A meeting with President Obama at the White House Tuesday afternoon did absolutely nothing to nudge GOP senators away from their unprecedented refusal to consider any nominee chosen by the president to fill Justice Antonin Scalia’s vacant Supreme Court seat.
Obama sat down with Senate Majority Leader Mitch McConnell and Senate Judiciary chair Chuck Grassley in the Oval Office to see if they’d be open to rethinking their position and doing their constitutional duty and/or the bare minimum of at least holding hearings on a nominee. Vice-President Joe Biden, Senate Minority Leader Harry Reid, and Senator Patrick Leahy, the ranking Democrat on the Judiciary Committee, also attended the meeting, which the Democratic senators described as “very short” and where they “killed a lot of time talking about basketball.”
“They think they are going to wait and see what President Trump will do, I guess, as far as the nomination is concerned,” Reid told reporters after the conference.

President Obama reportedly asked the GOP senators if they wanted to float any judges’ names. Apparently McConnell and Grassley declined, but the White House said the administration would continue begging consulting with Republican leadership and seriously consider any person suggested.

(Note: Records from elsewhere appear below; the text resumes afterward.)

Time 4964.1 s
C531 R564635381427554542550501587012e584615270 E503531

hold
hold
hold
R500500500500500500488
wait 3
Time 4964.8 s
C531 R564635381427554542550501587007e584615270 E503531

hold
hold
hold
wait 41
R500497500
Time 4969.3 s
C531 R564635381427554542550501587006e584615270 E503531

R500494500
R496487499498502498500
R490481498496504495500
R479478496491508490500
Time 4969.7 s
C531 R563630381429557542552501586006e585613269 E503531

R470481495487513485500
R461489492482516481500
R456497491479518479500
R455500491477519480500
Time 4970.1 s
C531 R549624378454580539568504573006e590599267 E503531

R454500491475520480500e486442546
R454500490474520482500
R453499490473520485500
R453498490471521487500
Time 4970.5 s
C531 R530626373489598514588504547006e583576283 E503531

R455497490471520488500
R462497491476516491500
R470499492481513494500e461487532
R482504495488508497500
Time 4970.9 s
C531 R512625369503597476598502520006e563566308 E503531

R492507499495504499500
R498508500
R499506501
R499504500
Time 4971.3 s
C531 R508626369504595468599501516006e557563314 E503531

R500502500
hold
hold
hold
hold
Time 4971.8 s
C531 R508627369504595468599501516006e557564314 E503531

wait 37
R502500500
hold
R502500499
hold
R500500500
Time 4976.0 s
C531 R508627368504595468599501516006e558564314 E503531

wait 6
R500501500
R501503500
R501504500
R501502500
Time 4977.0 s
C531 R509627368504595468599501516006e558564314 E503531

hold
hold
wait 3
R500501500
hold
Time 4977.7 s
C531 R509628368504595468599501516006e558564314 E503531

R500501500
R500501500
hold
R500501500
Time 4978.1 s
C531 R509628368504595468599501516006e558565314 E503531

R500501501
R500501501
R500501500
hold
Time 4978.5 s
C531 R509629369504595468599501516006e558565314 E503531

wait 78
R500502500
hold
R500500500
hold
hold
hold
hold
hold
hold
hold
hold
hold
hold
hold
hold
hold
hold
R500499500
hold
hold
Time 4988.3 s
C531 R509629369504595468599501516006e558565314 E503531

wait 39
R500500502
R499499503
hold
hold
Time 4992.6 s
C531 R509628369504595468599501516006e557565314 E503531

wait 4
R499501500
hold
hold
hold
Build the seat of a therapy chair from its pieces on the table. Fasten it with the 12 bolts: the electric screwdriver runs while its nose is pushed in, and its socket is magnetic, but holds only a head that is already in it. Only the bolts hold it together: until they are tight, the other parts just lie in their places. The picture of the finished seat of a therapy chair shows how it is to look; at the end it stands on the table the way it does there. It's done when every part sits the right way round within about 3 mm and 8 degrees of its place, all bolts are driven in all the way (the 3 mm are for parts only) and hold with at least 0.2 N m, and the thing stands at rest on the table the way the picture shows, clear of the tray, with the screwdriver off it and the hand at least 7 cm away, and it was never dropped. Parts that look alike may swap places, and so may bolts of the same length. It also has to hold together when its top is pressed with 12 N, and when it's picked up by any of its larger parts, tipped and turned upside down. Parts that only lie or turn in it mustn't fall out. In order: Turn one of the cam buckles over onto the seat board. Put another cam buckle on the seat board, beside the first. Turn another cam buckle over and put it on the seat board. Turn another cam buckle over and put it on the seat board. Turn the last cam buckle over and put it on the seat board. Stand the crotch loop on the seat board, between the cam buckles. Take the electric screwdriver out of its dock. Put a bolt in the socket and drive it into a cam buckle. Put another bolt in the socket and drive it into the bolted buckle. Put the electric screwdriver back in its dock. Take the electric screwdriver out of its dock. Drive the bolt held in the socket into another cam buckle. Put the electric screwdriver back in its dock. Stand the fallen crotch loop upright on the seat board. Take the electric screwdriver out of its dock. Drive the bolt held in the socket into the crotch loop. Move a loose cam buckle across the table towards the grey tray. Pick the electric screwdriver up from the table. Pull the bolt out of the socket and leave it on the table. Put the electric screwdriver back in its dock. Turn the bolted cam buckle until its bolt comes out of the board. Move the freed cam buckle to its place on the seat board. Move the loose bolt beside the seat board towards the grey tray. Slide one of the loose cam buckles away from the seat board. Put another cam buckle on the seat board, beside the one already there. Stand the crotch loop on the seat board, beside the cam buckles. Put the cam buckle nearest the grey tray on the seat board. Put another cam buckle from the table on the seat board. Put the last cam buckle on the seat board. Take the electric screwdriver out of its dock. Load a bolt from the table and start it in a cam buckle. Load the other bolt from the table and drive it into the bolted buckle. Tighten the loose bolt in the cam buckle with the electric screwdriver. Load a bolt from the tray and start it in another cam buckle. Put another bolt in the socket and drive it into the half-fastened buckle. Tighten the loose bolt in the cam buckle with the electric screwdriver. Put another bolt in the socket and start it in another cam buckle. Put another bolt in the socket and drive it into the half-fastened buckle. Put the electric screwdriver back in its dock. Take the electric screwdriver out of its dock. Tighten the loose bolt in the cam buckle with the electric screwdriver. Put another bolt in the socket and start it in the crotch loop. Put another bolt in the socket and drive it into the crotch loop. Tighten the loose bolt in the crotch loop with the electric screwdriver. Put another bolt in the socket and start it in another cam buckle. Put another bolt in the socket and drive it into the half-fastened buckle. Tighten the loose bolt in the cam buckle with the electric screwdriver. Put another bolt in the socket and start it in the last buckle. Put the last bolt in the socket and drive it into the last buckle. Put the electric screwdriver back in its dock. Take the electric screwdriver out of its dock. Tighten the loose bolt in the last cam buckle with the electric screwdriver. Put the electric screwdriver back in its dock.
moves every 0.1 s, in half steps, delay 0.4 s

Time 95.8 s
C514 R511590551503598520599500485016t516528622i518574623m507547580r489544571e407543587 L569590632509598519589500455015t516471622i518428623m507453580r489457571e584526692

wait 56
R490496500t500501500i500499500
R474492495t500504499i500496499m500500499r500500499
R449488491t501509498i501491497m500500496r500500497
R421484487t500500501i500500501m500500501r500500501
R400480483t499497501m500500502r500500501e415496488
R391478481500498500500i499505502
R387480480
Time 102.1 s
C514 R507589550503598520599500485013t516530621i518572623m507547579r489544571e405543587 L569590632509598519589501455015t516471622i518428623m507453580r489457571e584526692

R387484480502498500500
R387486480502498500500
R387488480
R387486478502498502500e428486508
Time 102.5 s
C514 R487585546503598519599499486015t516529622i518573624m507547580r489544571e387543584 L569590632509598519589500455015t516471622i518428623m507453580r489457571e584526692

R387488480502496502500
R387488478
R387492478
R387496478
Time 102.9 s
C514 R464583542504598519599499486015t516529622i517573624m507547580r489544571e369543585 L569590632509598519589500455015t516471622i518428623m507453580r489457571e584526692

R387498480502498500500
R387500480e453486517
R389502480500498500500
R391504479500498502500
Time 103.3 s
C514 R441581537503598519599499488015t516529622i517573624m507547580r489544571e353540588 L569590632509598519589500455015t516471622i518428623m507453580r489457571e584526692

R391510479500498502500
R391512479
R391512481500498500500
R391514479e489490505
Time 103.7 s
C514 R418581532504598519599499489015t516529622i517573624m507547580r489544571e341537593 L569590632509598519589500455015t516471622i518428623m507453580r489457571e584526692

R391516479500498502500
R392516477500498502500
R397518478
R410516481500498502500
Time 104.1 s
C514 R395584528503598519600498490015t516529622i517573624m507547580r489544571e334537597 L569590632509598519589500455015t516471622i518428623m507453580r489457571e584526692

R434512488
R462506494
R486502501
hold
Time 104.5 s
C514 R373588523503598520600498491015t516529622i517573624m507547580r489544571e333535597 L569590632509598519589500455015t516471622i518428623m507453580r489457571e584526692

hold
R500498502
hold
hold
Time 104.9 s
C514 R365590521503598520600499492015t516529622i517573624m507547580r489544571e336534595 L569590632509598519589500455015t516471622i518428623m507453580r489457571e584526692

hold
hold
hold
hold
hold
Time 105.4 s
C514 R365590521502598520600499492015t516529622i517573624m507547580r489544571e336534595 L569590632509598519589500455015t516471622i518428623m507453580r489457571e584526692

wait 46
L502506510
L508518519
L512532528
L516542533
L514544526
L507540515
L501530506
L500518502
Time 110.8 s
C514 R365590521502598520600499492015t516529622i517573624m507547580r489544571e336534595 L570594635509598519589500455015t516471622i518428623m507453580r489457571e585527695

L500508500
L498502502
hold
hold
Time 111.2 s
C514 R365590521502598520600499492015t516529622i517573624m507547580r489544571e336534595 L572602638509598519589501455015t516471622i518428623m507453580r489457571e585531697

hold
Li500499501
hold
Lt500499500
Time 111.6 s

The GOP senators responded after the sit-down by seeming to dig in their heels even deeper. “This vacancy will not be filled this year,” Mitch McConnell said later Tuesday, making it clear they’re postponing any action until after the 2016 election. (Obama has about 11 months left in his term.) “We look forward to the American people deciding who they want to make this appointment through their own votes,” McConnell added.
Last week, President Obama was reportedly mulling over nominating the Republican governor of Nevada, Brian Sandoval, for Scalia’s seat. Sandoval, a former federal judge, is the GOP’s closest thing to a centrist these days: He has come out against Obamacare and the administration’s executive orders on immigration, but is pro-choice. Sandoval, however, quickly withdrew his name from consideration, and the SCOTUS stalemate continues.